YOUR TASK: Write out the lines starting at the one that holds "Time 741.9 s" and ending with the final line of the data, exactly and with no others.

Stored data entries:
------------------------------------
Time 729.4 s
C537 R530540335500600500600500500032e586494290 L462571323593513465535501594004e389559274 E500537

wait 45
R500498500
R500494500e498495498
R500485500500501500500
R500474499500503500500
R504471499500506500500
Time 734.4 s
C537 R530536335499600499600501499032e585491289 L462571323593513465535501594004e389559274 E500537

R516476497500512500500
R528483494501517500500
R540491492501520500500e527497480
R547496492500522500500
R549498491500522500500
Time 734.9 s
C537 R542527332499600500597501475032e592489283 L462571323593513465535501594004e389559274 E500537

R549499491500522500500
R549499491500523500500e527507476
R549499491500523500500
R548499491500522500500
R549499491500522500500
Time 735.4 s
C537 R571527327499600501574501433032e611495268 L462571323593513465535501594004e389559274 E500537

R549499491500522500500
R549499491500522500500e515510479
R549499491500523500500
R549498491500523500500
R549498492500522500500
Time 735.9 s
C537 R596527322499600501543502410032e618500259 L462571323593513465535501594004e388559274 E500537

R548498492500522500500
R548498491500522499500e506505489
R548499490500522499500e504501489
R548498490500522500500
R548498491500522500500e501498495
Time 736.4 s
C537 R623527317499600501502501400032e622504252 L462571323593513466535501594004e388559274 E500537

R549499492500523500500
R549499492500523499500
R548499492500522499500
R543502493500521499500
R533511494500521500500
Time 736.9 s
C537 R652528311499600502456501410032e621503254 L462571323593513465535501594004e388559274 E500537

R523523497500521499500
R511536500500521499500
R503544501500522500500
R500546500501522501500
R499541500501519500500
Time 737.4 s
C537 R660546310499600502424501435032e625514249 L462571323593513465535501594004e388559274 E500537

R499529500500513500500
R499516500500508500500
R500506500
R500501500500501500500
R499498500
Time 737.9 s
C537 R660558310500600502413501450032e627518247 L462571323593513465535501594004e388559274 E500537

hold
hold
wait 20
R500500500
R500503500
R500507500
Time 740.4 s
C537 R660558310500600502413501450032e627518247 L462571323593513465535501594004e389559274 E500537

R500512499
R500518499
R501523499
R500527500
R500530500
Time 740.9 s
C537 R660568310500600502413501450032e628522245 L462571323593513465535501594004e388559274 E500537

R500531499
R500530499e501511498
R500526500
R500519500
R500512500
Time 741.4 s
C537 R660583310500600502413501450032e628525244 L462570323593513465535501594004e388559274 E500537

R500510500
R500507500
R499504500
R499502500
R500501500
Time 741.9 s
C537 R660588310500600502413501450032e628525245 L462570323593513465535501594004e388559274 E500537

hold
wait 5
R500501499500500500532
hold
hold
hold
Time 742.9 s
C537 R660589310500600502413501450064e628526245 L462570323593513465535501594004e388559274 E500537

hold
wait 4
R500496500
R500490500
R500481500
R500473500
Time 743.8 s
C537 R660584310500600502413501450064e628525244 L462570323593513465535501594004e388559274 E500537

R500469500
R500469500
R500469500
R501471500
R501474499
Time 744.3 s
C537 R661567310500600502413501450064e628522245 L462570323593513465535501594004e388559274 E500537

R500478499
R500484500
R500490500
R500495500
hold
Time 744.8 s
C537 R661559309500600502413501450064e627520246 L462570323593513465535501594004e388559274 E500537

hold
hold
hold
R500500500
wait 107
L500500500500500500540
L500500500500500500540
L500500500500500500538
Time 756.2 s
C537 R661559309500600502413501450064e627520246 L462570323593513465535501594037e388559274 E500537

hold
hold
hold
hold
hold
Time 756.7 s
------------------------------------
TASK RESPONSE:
Time 741.9 s
C537 R660588310500600502413501450032e628525245 L462570323593513465535501594004e388559274 E500537

hold
wait 5
R500501499500500500532
hold
hold
hold
Time 742.9 s
C537 R660589310500600502413501450064e628526245 L462570323593513465535501594004e388559274 E500537

hold
wait 4
R500496500
R500490500
R500481500
R500473500
Time 743.8 s
C537 R660584310500600502413501450064e628525244 L462570323593513465535501594004e388559274 E500537

R500469500
R500469500
R500469500
R501471500
R501474499
Time 744.3 s
C537 R661567310500600502413501450064e628522245 L462570323593513465535501594004e388559274 E500537

R500478499
R500484500
R500490500
R500495500
hold
Time 744.8 s
C537 R661559309500600502413501450064e627520246 L462570323593513465535501594004e388559274 E500537

hold
hold
hold
R500500500
wait 107
L500500500500500500540
L500500500500500500540
L500500500500500500538
Time 756.2 s
C537 R661559309500600502413501450064e627520246 L462570323593513465535501594037e388559274 E500537

hold
hold
hold
hold
hold
Time 756.7 s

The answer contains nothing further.